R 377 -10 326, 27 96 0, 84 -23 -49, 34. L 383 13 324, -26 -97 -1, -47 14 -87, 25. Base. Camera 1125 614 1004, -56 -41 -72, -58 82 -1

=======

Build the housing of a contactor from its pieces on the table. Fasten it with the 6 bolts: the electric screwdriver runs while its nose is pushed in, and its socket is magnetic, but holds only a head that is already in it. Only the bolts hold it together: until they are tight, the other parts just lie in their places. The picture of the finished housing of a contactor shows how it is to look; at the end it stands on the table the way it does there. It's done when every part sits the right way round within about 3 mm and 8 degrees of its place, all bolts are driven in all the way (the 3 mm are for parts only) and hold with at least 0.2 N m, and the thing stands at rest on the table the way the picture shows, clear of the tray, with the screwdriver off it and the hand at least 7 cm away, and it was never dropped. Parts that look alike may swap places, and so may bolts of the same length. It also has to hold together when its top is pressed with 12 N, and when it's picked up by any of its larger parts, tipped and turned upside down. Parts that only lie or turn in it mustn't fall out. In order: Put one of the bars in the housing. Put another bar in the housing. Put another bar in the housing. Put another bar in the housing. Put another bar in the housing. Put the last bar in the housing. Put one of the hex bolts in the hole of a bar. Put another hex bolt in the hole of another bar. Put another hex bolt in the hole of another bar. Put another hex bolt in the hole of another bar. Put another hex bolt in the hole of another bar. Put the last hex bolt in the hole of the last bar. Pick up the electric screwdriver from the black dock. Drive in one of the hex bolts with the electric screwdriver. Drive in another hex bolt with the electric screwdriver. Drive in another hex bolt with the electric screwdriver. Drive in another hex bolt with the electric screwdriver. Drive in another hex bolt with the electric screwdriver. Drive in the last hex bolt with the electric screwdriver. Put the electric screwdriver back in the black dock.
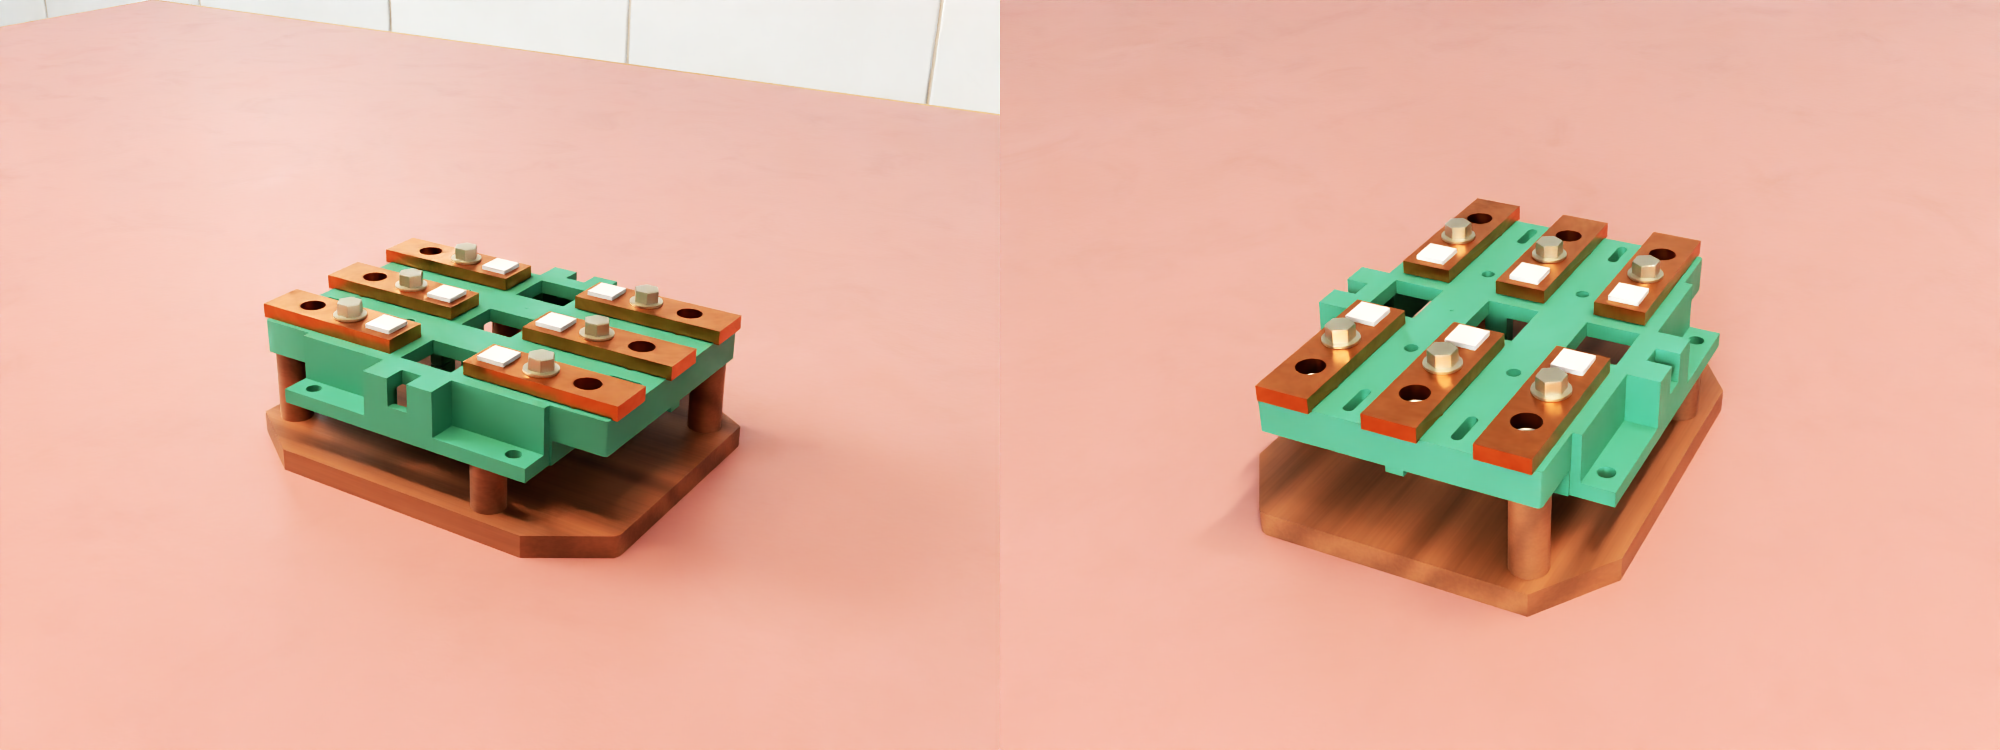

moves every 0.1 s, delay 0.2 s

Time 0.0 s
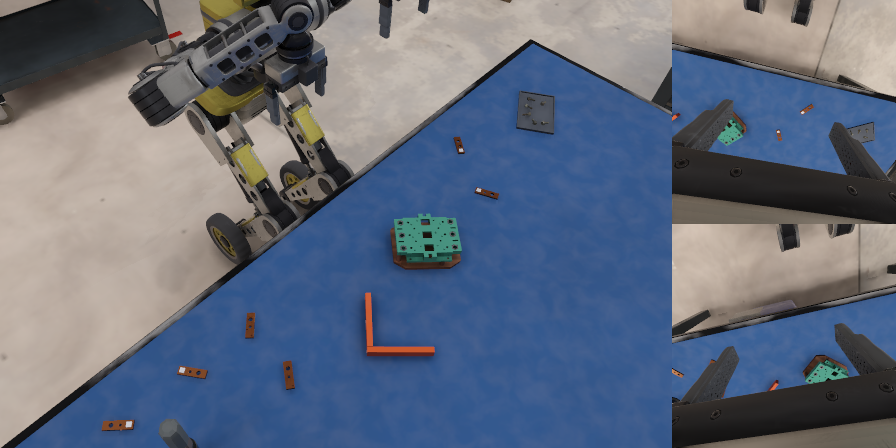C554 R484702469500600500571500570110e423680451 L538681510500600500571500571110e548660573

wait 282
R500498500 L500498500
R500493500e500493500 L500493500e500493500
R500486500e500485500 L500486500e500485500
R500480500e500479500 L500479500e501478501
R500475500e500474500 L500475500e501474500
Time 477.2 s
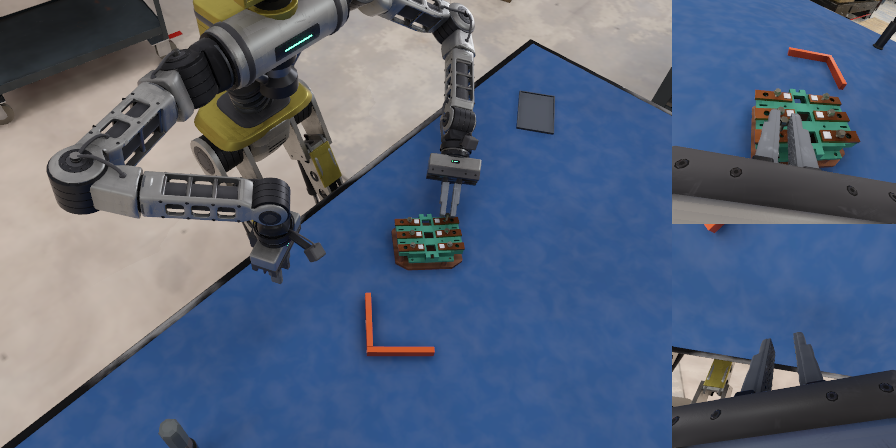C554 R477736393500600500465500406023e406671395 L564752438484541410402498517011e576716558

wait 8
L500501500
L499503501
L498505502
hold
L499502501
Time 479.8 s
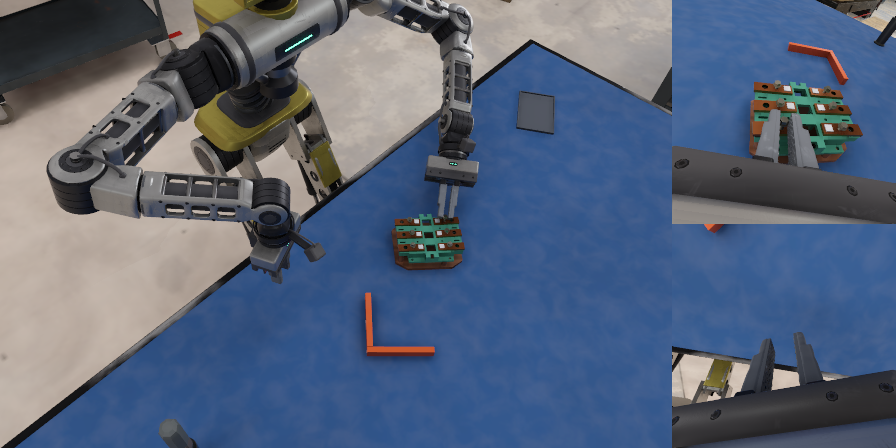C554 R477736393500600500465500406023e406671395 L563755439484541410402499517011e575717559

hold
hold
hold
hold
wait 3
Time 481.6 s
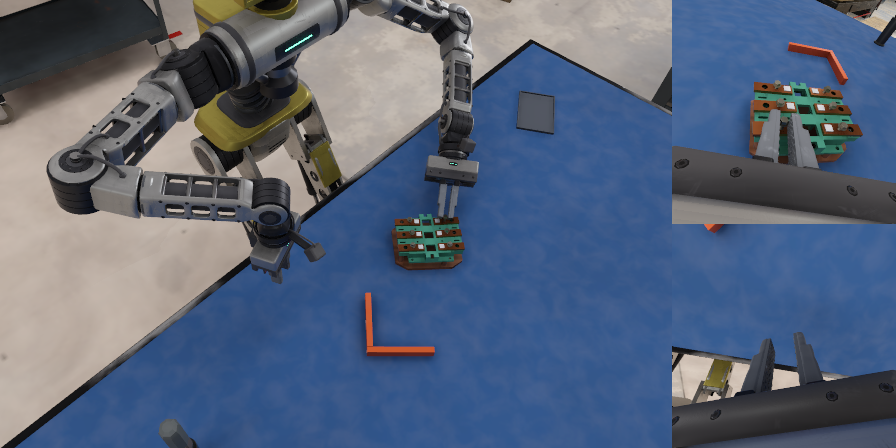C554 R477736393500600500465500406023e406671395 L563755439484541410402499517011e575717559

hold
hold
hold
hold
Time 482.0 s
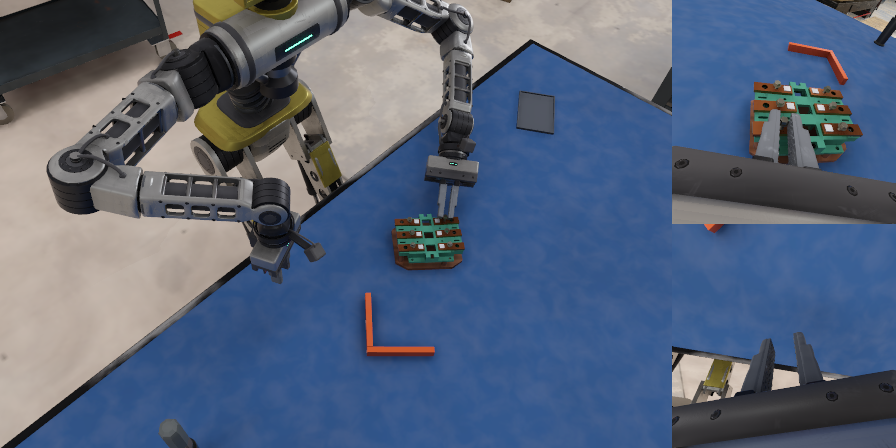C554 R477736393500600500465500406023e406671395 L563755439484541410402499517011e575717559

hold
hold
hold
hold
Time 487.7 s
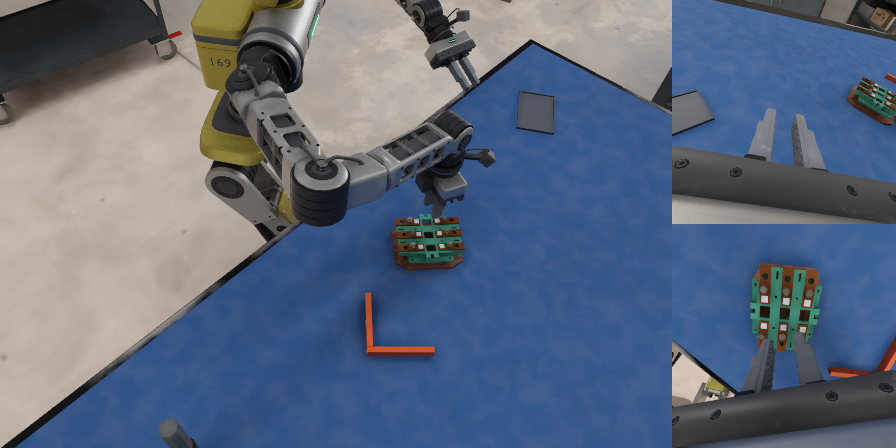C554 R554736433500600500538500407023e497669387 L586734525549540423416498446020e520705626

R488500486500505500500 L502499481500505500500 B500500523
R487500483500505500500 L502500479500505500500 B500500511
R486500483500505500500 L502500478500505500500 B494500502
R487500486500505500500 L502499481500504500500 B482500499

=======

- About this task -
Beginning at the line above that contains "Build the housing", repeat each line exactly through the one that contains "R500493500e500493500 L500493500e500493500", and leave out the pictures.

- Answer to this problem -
Build the housing of a contactor from its pieces on the table. Fasten it with the 6 bolts: the electric screwdriver runs while its nose is pushed in, and its socket is magnetic, but holds only a head that is already in it. Only the bolts hold it together: until they are tight, the other parts just lie in their places. The picture of the finished housing of a contactor shows how it is to look; at the end it stands on the table the way it does there. It's done when every part sits the right way round within about 3 mm and 8 degrees of its place, all bolts are driven in all the way (the 3 mm are for parts only) and hold with at least 0.2 N m, and the thing stands at rest on the table the way the picture shows, clear of the tray, with the screwdriver off it and the hand at least 7 cm away, and it was never dropped. Parts that look alike may swap places, and so may bolts of the same length. It also has to hold together when its top is pressed with 12 N, and when it's picked up by any of its larger parts, tipped and turned upside down. Parts that only lie or turn in it mustn't fall out. In order: Put one of the bars in the housing. Put another bar in the housing. Put another bar in the housing. Put another bar in the housing. Put another bar in the housing. Put the last bar in the housing. Put one of the hex bolts in the hole of a bar. Put another hex bolt in the hole of another bar. Put another hex bolt in the hole of another bar. Put another hex bolt in the hole of another bar. Put another hex bolt in the hole of another bar. Put the last hex bolt in the hole of the last bar. Pick up the electric screwdriver from the black dock. Drive in one of the hex bolts with the electric screwdriver. Drive in another hex bolt with the electric screwdriver. Drive in another hex bolt with the electric screwdriver. Drive in another hex bolt with the electric screwdriver. Drive in another hex bolt with the electric screwdriver. Drive in the last hex bolt with the electric screwdriver. Put the electric screwdriver back in the black dock.

moves every 0.1 s, delay 0.2 s

Time 0.0 s
C554 R484702469500600500571500570110e423680451 L538681510500600500571500571110e548660573

wait 282
R500498500 L500498500
R500493500e500493500 L500493500e500493500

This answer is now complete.